It should come as no surprise that telecoms, by nature, generate vast amounts of data. Because of that fact, it is very easy to assume that AI would be a very powerful tool for telecoms. After all, consuming and crunching data are two of AI’s most attractive qualities. Logic would have it, then, that the telecom industry is champing at the bit to leverage AI to open up new opportunities. The billion-dollar question is… how?
Most telecom companies today are built on legacy foundations–outdated software infrastructures that are siloed off from one another. That means that if AI were applied en masse, you would quickly become mired in a messy, garbage-in, garbage-out scenario. Because of this potential pitfall, the answer lies in a targeted approach to AI.

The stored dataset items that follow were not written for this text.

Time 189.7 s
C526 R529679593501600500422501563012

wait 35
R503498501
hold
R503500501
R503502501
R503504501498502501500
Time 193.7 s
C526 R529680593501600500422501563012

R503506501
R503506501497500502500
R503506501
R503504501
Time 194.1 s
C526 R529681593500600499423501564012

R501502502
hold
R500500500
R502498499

There is one system of record that telecoms have that contains the most valuable data. Billing. It’s one of, if not the most frequent point of entry and the largest depository of customer data. Consider the ways that customers project data connected to billing:
- An increase in data usage or an upgraded data plan could indicate a growing business
- A switch from an individual plan to a family plan could mean that family members have grown into a new demographic with increased buying power
- An uptick in global roaming plans might signal a budding market expansion opportunity
- A surge in refund or discount requests could be a sign of increased competition
- A rush of billing cancellations could be pointing to a churn problem
What’s more, these broad-based insights can be further refined and segmented by knowing specifics of a single billing interaction:
- When did the customer call?
- What was their issue?
- What plan are they on?
- What device do they use?
- Where are they located?
- What other services do they use?
- How did we respond to their issue?
- What new products or services might they benefit from?

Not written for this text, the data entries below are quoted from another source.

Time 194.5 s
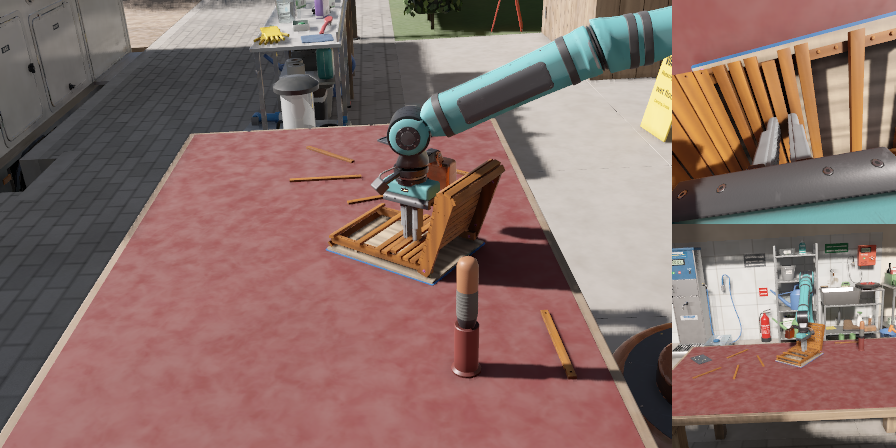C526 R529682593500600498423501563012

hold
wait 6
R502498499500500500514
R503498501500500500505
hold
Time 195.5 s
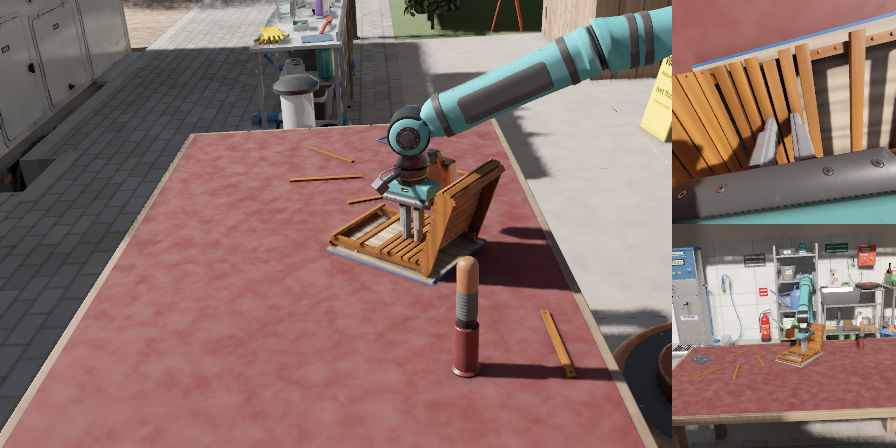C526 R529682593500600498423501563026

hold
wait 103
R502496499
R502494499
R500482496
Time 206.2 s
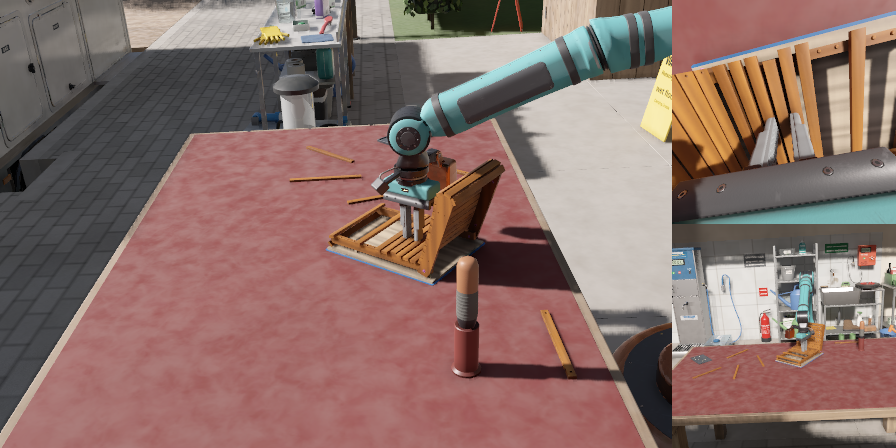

With all of this information coming from the same place (billing) AI can be applied to collect, parse, segment and organize this massive, singular trove of valuable data. We can then use AI again to make very specific queries, leading to informed decisions. We can create new models, find efficiencies, strategize new product and service offerings and, ultimately, grow revenues and decrease costs.
Proceed with Urgency
The biggest threat to this opportunity is if the telecom industry is slow to understand the value of an approach like this. This was true with telecom sleeping on the cloud, and there is potential of it happening again. We see some industries like social media and entertainment adopt precise strategies with AI to great benefit, while entirely new industries have been born by adopting similar approaches–adtech and martech, for example.
Here, there is even more at stake. Telecom has emerged as an essential utility. The more that we can strategically and effectively leverage the new tools and technologies available to us, the better we can continue to build and maintain these services, and the greater impact we can have on the industry, and on society as a whole.